I came from a worker co-op background. I’ve lived in housing coops, so I was very much from that side of things, and ICOF always seemed to champion that. But you can only champion a market that’s there. Over the years that more traditional style of co-operation has diminished because there hasn’t been the support for coop advisors to keep developing new coops. The Co-op development bodies that were set up in the 80s have dwindled – they were a huge part of our story, our history and our trustees! In fact, some of our seed funding in the 80s was part of that, from the Labour government. If you’re not creating a new raft of co-op development workers to replace all the ones who are now retiring then the sector doesn’t have that support to continue to grow. We’ve adapted what we’re doing, for example by working with community shares. We funded ourselves to the tune of £1.7 million through our PLC share offer in 1987 – that was a ground-breaking ethical investment, right there. Community shares are just an extension of that, getting individuals to get together to raise their own shares, and we’re still doing that through ICOF Community Capital.
Securing funds to on lend has always been something that we have to watch and manage. There’s only so much money we can lend. At one point the Board discussed tripling lending in three years (this was mentioned in Siôn Whellens interview here) and I was tasked to go away and work out the numbers. Well, I calculated we’d run out of money after nine months! Recycling finance is at the core of what we do but that means we need to wait for it to come back in before we can lend it again. I always see lending as fundamentally what we do, and if we weren’t lending – just running a programme – I wouldn’t get the same satisfaction out of the job.
We’ve also been gifted funds by local authorities in the past – local authority co-op loan funds were the flavour of the month for a while, but they soon found that we could run them better which led to them gifting the funds. Whenever someone asks me where the money comes from I always say nice money, from nice people!
Having cash to lend is really important and lending a key part of what we do, but supporting community share offers had become increasingly important. This isn’t just pubs, they can be for cinemas, community centres, bookshops – all kinds of community assets. Some of our relationships, for example with Social Investment Business, Reach Fund and the Co-op Foundation mean we’re able to offer loans and grants, which we’d never been able to do in the old days. The reach we have is much wider now – we can’t just be sitting there with a loan pot for co-ops if that market has changed, we have to change with it whilst retaining influence of the agenda. I’m still heartened that there’s a lot of collectivisation, it doesn’t have to be a worker co-op for people to get together and do stuff for themselves in their communities.
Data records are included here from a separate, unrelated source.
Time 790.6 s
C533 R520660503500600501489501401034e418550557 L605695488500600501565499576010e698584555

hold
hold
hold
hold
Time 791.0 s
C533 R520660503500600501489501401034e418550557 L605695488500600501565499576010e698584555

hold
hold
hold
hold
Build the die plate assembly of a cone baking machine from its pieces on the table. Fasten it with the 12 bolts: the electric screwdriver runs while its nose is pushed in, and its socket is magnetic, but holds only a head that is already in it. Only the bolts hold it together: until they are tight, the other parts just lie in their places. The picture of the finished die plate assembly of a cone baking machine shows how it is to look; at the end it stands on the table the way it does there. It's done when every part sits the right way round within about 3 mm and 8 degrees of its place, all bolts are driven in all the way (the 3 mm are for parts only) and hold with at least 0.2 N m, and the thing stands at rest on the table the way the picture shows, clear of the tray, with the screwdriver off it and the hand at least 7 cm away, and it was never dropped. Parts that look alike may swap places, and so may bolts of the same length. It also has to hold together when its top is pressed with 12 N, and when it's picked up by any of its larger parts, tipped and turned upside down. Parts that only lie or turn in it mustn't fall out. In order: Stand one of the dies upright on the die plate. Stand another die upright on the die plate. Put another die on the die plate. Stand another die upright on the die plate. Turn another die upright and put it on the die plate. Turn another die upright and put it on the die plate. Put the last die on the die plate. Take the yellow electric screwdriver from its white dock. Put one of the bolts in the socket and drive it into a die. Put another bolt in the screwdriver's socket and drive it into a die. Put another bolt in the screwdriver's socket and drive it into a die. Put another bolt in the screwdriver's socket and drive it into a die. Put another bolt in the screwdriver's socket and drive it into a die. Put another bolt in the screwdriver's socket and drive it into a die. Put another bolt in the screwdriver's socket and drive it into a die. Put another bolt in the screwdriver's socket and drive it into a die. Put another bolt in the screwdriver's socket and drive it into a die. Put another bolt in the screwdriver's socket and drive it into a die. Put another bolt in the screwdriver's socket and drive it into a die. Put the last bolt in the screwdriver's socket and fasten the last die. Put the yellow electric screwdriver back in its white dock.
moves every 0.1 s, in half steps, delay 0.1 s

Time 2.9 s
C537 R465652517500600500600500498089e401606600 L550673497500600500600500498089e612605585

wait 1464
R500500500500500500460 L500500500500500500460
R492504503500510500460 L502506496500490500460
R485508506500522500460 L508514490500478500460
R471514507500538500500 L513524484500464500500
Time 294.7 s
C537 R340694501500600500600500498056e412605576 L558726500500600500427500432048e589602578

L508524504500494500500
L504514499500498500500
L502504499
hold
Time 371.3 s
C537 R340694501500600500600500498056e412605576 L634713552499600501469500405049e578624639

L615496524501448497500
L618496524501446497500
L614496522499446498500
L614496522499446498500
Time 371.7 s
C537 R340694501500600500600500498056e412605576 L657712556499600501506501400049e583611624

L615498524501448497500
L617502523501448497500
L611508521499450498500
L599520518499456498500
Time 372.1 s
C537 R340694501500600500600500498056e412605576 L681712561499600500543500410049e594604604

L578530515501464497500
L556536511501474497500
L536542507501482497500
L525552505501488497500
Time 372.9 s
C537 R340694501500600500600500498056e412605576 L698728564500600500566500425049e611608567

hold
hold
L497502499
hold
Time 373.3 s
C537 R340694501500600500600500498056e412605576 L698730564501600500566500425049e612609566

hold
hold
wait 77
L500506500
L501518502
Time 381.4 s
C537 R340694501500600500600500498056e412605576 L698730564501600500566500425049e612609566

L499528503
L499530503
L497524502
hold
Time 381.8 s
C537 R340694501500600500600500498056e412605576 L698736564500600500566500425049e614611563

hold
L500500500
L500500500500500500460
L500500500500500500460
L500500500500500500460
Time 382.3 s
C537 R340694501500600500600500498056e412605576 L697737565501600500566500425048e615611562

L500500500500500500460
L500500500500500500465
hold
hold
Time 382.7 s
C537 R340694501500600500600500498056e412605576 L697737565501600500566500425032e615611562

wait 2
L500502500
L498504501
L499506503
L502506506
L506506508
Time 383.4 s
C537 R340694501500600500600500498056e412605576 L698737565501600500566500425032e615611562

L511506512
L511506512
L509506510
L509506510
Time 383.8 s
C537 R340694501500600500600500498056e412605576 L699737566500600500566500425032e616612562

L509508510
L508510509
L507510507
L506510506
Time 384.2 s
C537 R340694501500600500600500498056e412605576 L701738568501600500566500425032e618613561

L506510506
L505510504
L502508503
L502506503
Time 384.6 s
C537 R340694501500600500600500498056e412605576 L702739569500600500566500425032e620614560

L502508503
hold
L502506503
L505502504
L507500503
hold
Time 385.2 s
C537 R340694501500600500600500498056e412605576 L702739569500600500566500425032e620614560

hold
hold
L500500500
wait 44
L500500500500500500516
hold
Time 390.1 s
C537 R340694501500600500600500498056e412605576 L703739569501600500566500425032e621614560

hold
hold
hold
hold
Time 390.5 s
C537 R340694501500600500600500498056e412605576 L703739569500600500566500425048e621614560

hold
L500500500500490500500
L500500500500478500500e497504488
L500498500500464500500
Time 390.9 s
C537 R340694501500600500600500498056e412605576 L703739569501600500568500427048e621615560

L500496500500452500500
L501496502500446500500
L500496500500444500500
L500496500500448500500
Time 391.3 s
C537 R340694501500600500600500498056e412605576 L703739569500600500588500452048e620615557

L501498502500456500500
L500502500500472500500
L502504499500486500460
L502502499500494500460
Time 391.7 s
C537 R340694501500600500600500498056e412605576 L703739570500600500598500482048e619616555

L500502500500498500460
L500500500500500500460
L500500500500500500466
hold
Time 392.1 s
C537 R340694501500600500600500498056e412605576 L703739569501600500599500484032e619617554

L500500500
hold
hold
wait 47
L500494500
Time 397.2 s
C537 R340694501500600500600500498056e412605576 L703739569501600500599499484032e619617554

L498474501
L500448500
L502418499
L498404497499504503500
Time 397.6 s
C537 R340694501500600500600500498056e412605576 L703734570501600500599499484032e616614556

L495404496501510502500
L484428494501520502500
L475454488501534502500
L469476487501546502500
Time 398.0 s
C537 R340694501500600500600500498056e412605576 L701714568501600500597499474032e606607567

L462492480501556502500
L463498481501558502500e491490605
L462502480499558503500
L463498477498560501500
Personally, I’m proud that I’ve had two jobs with two co-ops, with no gaps, in over 30 years – it’s incredible. I sometimes wonder how that happened! It’s been a privilege. I think I’ve been very lucky to have been involved in two organisations that align so completely with my values. Essential has a massive place in my heart and I’m amazed when I look at how big they are now. Being able to transition from them to ICOF has just been an amazing journey really. I’m blessed to still be working in this sector.
Happy birthday ICOF and all who have been part of this journey! I will be saying happy birthday when I stand up and make a toast at our 50th anniversary dinner in Bristol!